Our client is a fast growing proprietary trading firm. They are seeking an experienced Senior Quantitative Recruiterto join a highly technical, research-led organisation operating at the intersection of quantitative finance, advanced engineering, and digital asset markets.


This role sits within a fast-growing, performance-driven environment focused on building world-class teams across quantitative research, trading, and low-latency engineering. The successful candidate will partner directly with senior stakeholders to deliver business-critical hiring initiatives and support the continued scaling of elite technical teams globally.


This opportunity is ideally suited to recruiters currently working within hedge funds, proprietary trading firms, market makers, or research-led technology organisations seeking greater ownership and strategic impact.



Key responsibilities:



• Own end-to-end recruitment across quantitative research, trading, and advanced engineering hiring mandates.

• Partner closely with senior hiring managers to define role scope, hiring strategy, and success profiles.

• Proactively source and engage highly specialised technical talent across global markets.

• Manage confidential and business-critical searches with professionalism and discretion.

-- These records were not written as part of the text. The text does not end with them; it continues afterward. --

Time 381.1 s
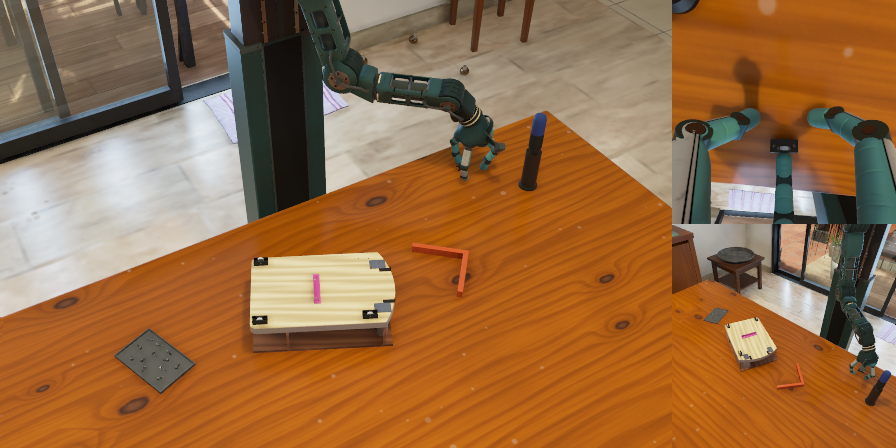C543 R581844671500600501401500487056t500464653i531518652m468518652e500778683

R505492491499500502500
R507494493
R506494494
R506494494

• Assess candidates for technical capability, long-term potential, and cultural alignment.

• Develop and maintain strong international talent pipelines across Europe, the UK, and the US.

• Provide market intelligence on hiring trends, compensation benchmarks, and talent availability.

• Deliver an exceptional candidate experience throughout the recruitment lifecycle.

• Support structured interview processes and stakeholder decision-making.

• Contribute to employer branding initiatives, community engagement, and talent outreach programmes.



Experience requirements:



• 10+ years’ experience within Business Development (Hedgefunds) Talent Acquisition, Recruiting, or related HR functions.

• Prior in-house recruiting experience within hedge funds, proprietary trading firms, market makers, or research-driven organisations.

• Demonstrated success hiring quantitative researchers, quantitative traders, or highly technical engineering talent.

• Strong technical fluency enabling credible conversations with senior engineers and researchers.

• Proven ability to manage complex or senior hiring mandates end-to-end.

• Advanced sourcing and talent mapping capabilities.

• Excellent stakeholder management and communication skills.

• High levels of discretion, professionalism, and ownership.

• Comfortable working across international teams and time zones.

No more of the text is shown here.